O desabafo decorre da relação aflitiva e tumultuada vivenciada neste último ano pelos usuários de planos e seguros-saúde contratados antes de 1999. Tudo em decorrência de uma decisão do Supremo Tribunal Federal, que restringiu a aplicação da lei 9.656/ 98 para a solução de conflitos relativos a contratos assinados antes da lei. Até essa decisão, entendia-se que, como os contratos de planos de saúde têm longa duração e prazo indeterminado e tratam de assunto que é dever do Estado garantir, os direitos básicos introduzidos com a lei 9.656/98 deveriam se estender para os contratos antigos.
Essa decisão originou o Programa de Incentivo à Adaptação de Contratos (PIAC), os reajustes com patamares nas alturas, liminares na Justiça e até o boicote dos médicos, que se sentiram desrespeitados pelas empresas.
Mais recentemente, houve a insolvência da Interclínicas sem que nada fosse feito para evitar esse problema. O que fazer frente a tudo isso? Em primeiro lugar, defendemos que se retire o véu que recobre o tema saúde.
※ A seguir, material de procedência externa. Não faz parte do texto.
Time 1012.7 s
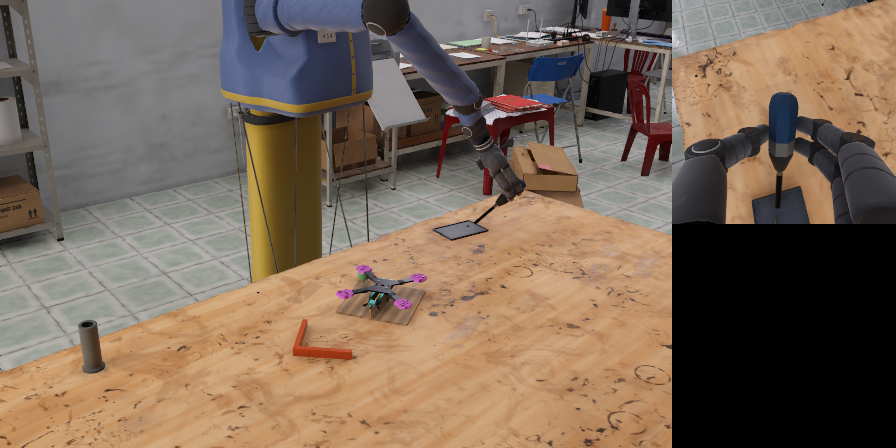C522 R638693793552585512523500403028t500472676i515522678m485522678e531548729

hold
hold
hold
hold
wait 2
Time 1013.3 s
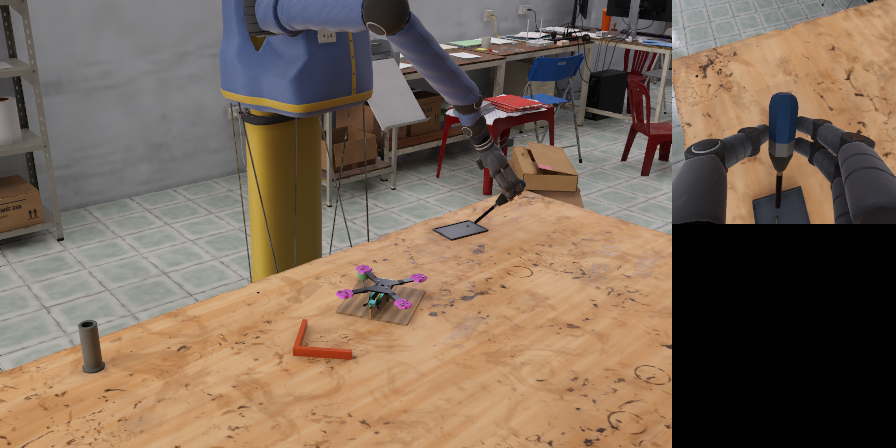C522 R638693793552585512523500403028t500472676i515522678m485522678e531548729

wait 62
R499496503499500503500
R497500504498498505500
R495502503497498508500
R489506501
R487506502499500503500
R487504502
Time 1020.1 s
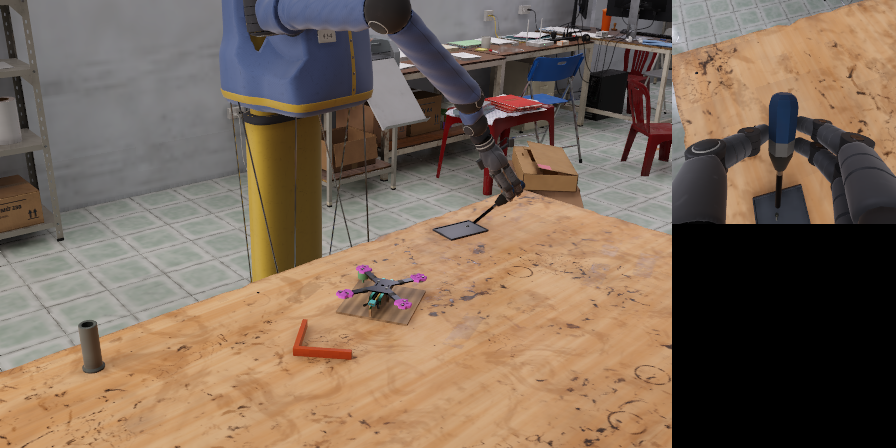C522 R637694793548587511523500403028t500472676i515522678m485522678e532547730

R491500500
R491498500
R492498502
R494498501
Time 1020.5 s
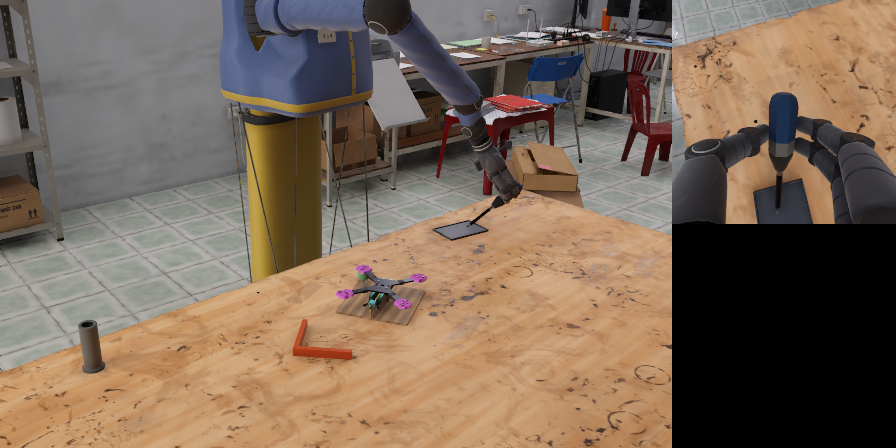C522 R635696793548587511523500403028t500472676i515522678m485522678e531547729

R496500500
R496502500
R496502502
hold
A saúde é um direito e não pode ser mercantilizada? Então que o governo use os impostos que pagamos para oferecer a todos os brasileiros excelente atendimento no Sistema Único de Saúde (SUS). E que os planos de saúde sejam adquiridos pelos que desejarem um atendimento com mais conforto e privacidade.
Mas de que maneira o SUS receberia, do dia para a noite, digamos, a metade dos que têm planos de saúde? E como os atenderia, considerando que são de classe média, conhecem seus direitos e tentariam exercê-los?
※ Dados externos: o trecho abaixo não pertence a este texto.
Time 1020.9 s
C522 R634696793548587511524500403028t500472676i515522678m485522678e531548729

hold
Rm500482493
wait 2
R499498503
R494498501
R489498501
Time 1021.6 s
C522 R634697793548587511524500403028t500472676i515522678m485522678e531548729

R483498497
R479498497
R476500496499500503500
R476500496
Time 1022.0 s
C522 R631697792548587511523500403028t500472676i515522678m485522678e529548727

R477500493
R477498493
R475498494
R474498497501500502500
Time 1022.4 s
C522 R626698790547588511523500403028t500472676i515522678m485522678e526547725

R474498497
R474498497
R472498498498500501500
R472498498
Devemos dizer, ainda, que os planos de saúde são empresas privadas. E que, portanto, ou são lucrativos, ou quebram. Não adiantou criar uma falsa realidade, em que os serviços foram amplamente aumentados, com coberturas dos mais diversos procedimentos (alguns deles muito caros), com um tabelamento de preços e com coberturas referenciais defasadas em mais de uma década, o que impede que o consumidor tenha acesso a diversos avanços científicos no diagnóstico e no tratamento de doenças.
Não cabe à Agência Nacional de Saúde Suplementar tabelar preços desses serviços ao mesmo tempo em que amplia a cobertura de procedimentos, nivelando-os quase pelo teto. As autoridades, nesse caso, só têm três opções:
1. Assumir o atendimento, pelo SUS, de todos os brasileiros nos padrões a que os usuários de planos de saúde estão acostumados;
2. Ou reduzir os custos dessas operadoras, cortando impostos e eliminando a burocracia;
3. Ou, ainda, deixar o mercado definir quem continua e quem deixa esse segmento econômico.
Não haverá soluções mágicas. Seja qual for a escolha dos governantes e legisladores, terá de ser debatida com a sociedade.
A vantagem será a restauração da verdade na área de saúde. Caso contrário, continuaremos enfrentando essas crises.
E, em caso de falências de operadoras, o consumidor, que já paga impostos pela saúde mais o plano de saúde, poderá pagar, com a doença, a conta de uma saúde com enganação.